In 2019, the FAA & Department of Transportation (DOT) released new rules on private charter flights to give more transparency to consumers. The NTSB recommended more robust consumer disclosures to the DOT after a fatal crash was investigated in 2006. 

The driving force behind this rule is that passengers must know who is operating their flight to make an informed decision. This allows charter buyers to do their due diligence on evaluating the safety record of an air carrier before flying on the aircraft. For example, when you fly on a major airline but the trip is operator by a regional carrier, it’s disclosed before you buy the seat and on your ticket; the DOT has now extended this same type of protection to private flights as well, and more.

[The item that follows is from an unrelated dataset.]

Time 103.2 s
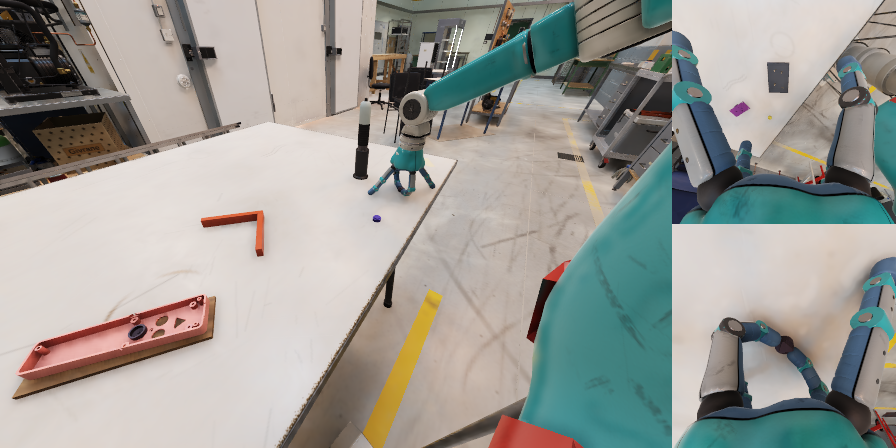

In its recommendation, the NTSB stated, “Many [Part 135 charters] are in fact very safe; however, some are not. Consumers of these on-demand air services have few options for distinguishing air taxis and charters that operate safely from those whose operational and maintenance programs are lacking. Adding to this difficulty for consumers is the fact that the FAA allows certificate holders to conduct operations using several business names, or “dba’s” (‘doing business as’).” This becomes particularly tricky when working with flight aggregator websites or air charter brokers, that arrange flights with certified air carriers on behalf of their clients.

So, what are the required disclosures? Some are mandatory, and some are available upon request of the buyer, including:

 “Before entering a contract for a specific flight or series of flights with charterers, air charter brokers must disclose”:

·      “The corporate name of the direct air carrier or direct foreign air carrier in operational control of the aircraft on which the air transportation is to be performed…” (i.e. who is legally-certified to fly the aircraft).

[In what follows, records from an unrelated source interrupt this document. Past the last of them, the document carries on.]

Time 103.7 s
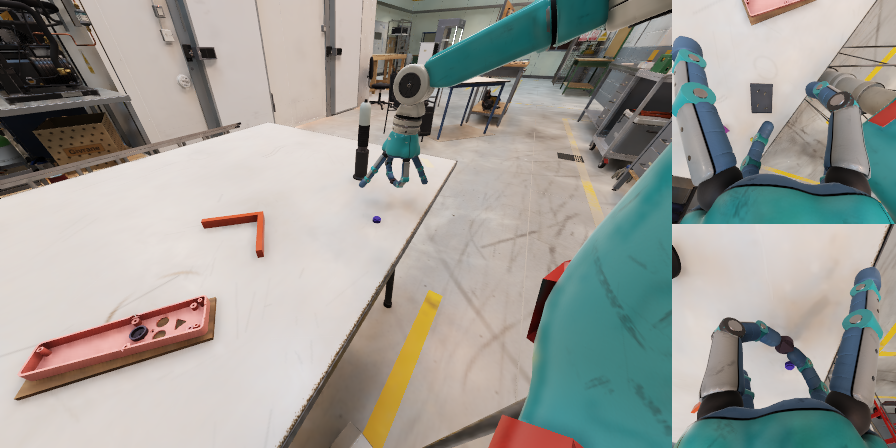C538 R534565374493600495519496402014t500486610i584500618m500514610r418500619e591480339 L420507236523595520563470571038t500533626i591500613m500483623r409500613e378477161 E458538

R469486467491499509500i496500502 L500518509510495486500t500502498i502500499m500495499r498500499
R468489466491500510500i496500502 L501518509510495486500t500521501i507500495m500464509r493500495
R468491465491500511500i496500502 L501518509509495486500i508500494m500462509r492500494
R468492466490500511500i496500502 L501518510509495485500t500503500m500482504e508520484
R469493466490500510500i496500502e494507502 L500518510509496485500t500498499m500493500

·      “The existence or absence of liability insurance held by the air charter broker covering the charterer and passengers and property on the charter flight, and the monetary limits of any such insurance.” 

·      And more, full reading here.

Most importantly, buyers are permitted to the following information, but this must be requested from the broker:

·      “The total cost of the air transportation paid by the charterer to or through the air charter broker;

·      “The existence of any fees and their amounts collected by third-parties, if known (or a good faith estimate if not known), including fuel, landing fees, and aircraft parking or hangar fees, for which the charterer will be responsible for paying directly.”

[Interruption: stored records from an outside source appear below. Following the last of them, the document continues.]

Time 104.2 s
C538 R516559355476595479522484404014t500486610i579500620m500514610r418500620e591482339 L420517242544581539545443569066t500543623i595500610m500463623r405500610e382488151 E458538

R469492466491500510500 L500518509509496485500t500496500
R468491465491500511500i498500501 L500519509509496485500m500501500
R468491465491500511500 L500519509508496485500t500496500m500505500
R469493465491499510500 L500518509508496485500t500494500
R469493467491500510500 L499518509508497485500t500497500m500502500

·      “If the air charter broker is acting as the agent of the charterer, the air charter broker must disclose the existence of any corporate or business relationship, including a preexisting contract, between the air charter broker and the direct air carrier or direct foreign air carrier that will be in operational control of the flight that may have a bearing on the air charter broker’s selection of the direct carrier that will be in operational control of the flight.” (for example, is the air charter broker receiving kick-backs from the carrier)

·      And more, read part 295.24 here.

Refunds: If a flight cannot be conducted, air charter brokers must remit refunds to the charter consumer within 20 days after receiving a complete refund request.

Deceptive practices or unfair methods of competition: The rule lists a number of unfair and deceptive trade practices such as penalties for misrepresenting that the air charter broker is a direct air carrier, and when it is not, as well as misrepresenting kinds of service available, qualifications of pilots or their safety records. Essentially, charter brokers must make is crystal clear to charter buyers that they are providing a value-added service and should not attempt to represent themselves directly or indirectly as an air carrier.

Not sure if you’re working with an air charter broker or an air carrier? You can easily verify certified air carriers or an aircraft tail number through this database. If it’s not on the list, you should ask who is conducting the flight and details about their safety record.